Activity doesn’t necessarily mean productivity. Trust me, I know.

Some time in 2015.

I shift my gaze to my computer once more earnestly hoping for electricity to be restored. My battery’s flat. Too flat for anything useful to be done.
Resting my eyes on the black metallo-plastic machine, I make a mental checklist of all the things to be accomplished (the processes to be automated) when I get my HP charging.

Moments later, PHCN restores electricity and like a person who just sat on a needle, I jolt to my PC, get  it charging alongside my other devices and finally -the moment I’ve been waiting for- I put my computer on.

Boot-time. Tick Tock Tick Tock. I go through my mental checklist again (possibly with my right foot tapping on the floor) waiting for my beautiful- very beautiful desktop to come on.

As my desktop shows, time to breakdance I start my android studio, genymotion, browser and other tools I’ll need to accomplish the to-dos in my mental checklist.
As the applications start up, a usual thought that sounds something like “Ah, time to check out radar or youtube or nairaland.” comes up and today just like most times, I fall for this bait and the rest, they say is story.
PHCN does their distasteful job moments later and I sigh. The umpteenth sigh in the year. In pidgin, I reason ‘I never finish’. I never even start.  I had not accomplished what I had waited so long to start.

July 24th, 2015

I’m in a conference in Lagos and I hear an interesting theory. A theory that could possibly solve this problem – The problem of getting so easily distracted on a job or chore i’m supposed to do. 
Jim McKelvey in his normal accent says something like ‘now many people have to-do lists but much fewer people have not-to-do lists’.  He goes on explaining and minutes later, I get my ‘oh ah moment’. The message had sunk in. This thing works!  Turns out to-do lists don’t really work out for some people.

How I know it works?

A few days later, I’m at work and decide to try the simple principle.
My to-do is to research on a subject matter(that i’m not sure of now) and my to-not-do is “not going to do anything else apart from this to-do”.
I start researching and I notice something.
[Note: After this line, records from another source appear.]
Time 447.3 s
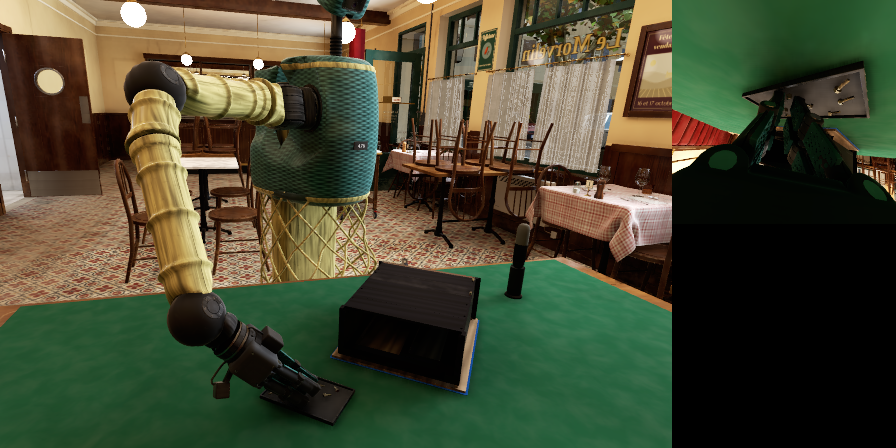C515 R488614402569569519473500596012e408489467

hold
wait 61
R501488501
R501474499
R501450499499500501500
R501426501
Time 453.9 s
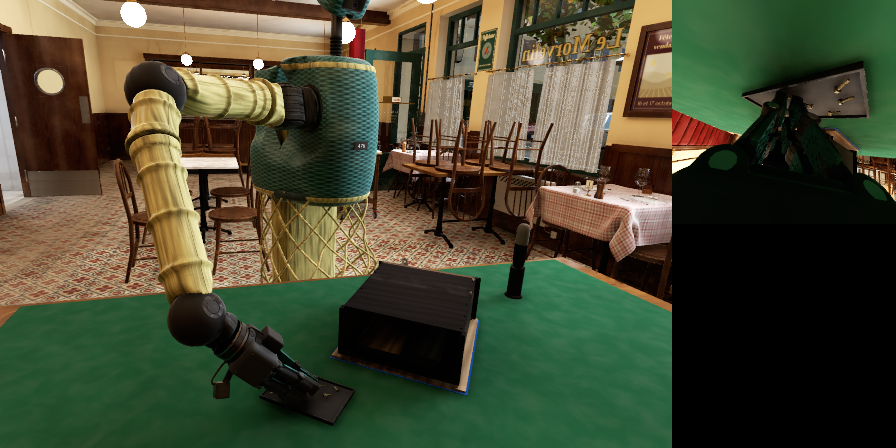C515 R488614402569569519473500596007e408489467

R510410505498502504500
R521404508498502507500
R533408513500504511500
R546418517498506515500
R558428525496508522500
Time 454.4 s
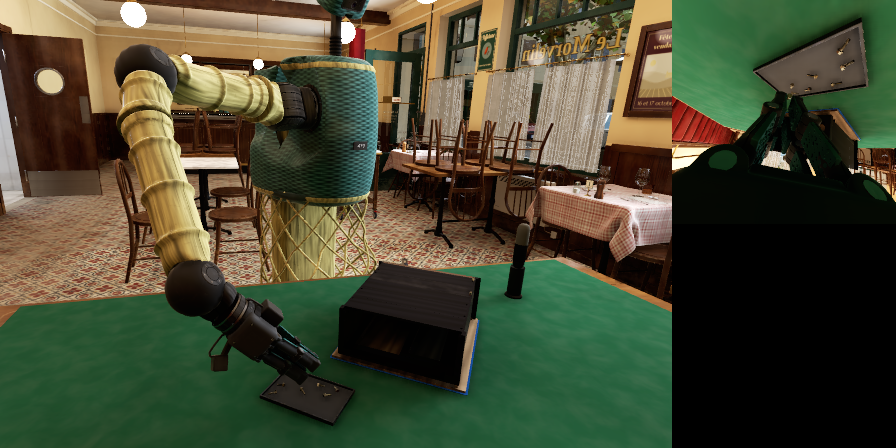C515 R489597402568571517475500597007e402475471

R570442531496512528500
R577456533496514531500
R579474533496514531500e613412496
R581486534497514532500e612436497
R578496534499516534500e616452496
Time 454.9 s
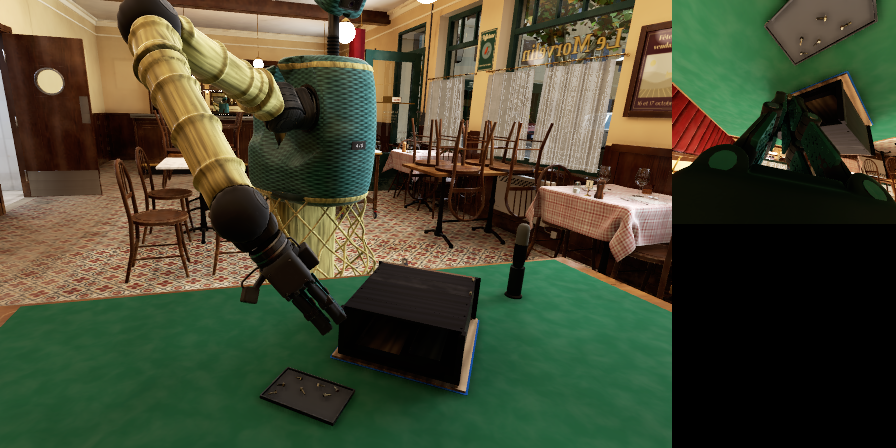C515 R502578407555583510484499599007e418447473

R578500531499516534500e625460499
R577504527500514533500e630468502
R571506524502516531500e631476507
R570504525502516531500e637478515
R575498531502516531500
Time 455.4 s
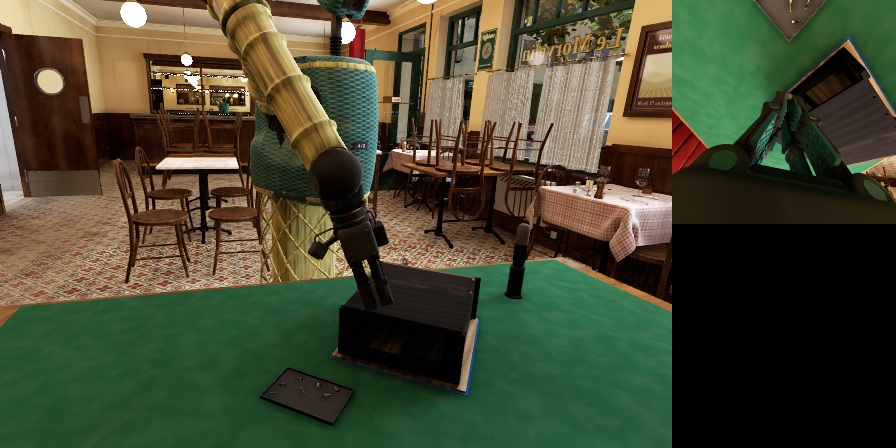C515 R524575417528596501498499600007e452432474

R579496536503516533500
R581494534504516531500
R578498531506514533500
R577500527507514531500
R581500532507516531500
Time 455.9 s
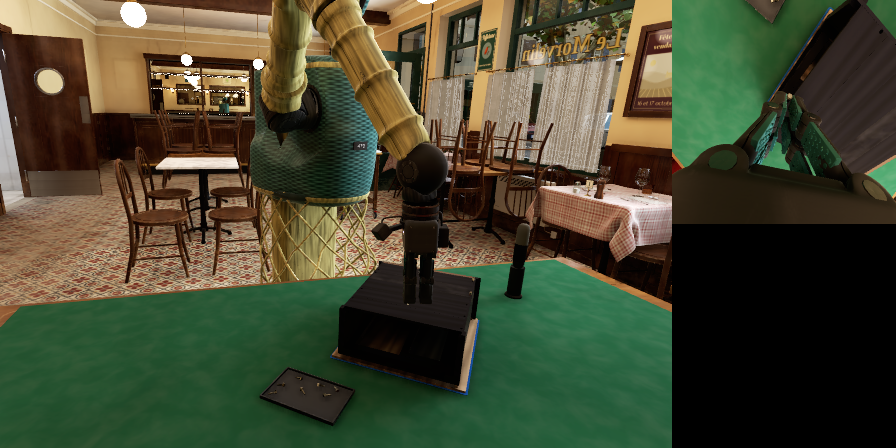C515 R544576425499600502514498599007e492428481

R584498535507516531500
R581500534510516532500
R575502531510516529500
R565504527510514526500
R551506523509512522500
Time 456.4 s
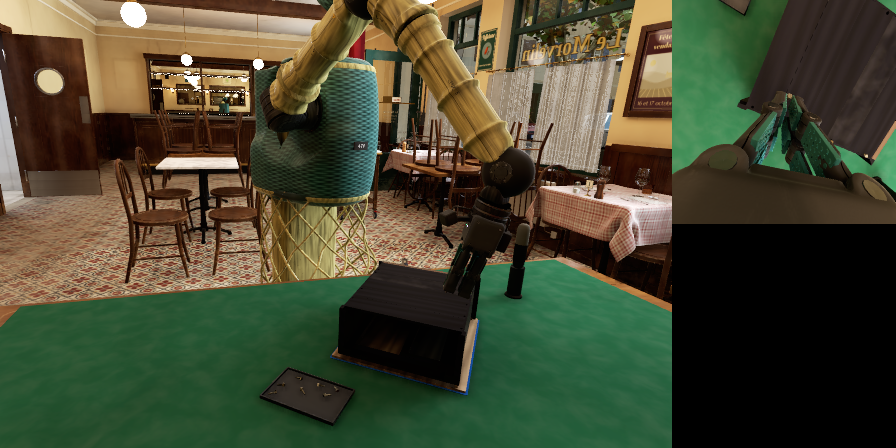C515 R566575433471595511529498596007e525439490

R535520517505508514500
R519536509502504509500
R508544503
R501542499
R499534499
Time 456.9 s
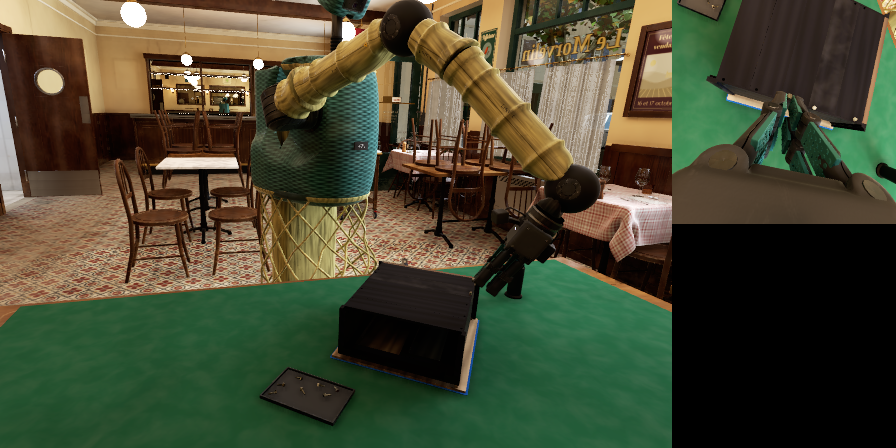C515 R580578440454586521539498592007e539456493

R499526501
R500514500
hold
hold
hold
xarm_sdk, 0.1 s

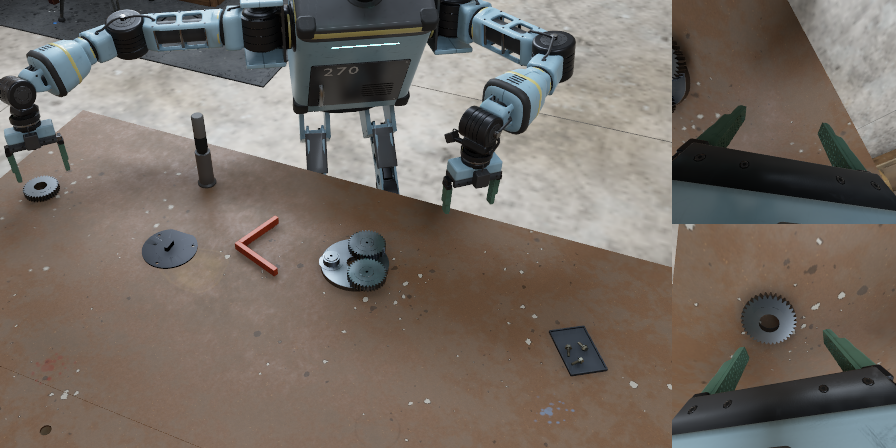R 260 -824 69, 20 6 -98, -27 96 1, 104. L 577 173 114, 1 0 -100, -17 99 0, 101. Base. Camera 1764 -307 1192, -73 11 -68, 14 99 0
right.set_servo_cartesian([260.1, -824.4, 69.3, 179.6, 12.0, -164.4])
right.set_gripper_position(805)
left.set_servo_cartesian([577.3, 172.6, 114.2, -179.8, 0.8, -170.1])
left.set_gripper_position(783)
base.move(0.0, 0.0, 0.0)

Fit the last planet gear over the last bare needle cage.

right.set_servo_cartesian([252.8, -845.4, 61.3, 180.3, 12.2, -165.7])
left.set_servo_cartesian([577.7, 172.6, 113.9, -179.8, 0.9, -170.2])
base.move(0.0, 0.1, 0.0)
Something I’d never really noticed before. I want to click a side link to an interesting article.
Just like that, links with interesting titles start showing up to the side of the page I’m on but the issue is they are not of sigificant importance to my original research.
I refrain myself from clicking remembering my to-not-to-do list and a few minutes later. I head home feeling thoroughly satisfied with what I had been able to accomplish in a few minutes.

The concept I learnt from Jim?

It is something called a ‘not-to-do’ list
It’s basically the opposite of a to-do list but in this case, it works hand-in-hand with the to-do list.

  • You create a list of chores or activities you want to accomplish within a particular time-frame.
  • You then cleverly think about the possible distractions you could encounter for each item in the list.
  • Categorize those distractions as a not-to-do list and in such a way that the not-to-do’s synchronize with the to-do’s for each time slot.
  • Whenever you start an item on the to-do-list, simply check for the corresponding not-to-do and make sure you never do the not-to-do.

    Variations of this simple principle abound but the principle works!

Why to-do lists are limited?

  • We tend to be versatilists and we do not notice how easily distracted we get sometimes. Check out how many tabs you have open in your browser now. How many books you have on your bed that you’ve scheduled to read and many other randoms that could serve as distraction.
  • As a result of the distraction, we get double-minded and : –

A double minded man is unstable in all his ways. – James 1:8

Want to know more about this amazing but simple concept. This article and this one erm plus this other one should give you enough information.

Present day.

I’m typing on my computer smiling – hoping this helps someone out there

Let me know your testimonies please.

Cheers!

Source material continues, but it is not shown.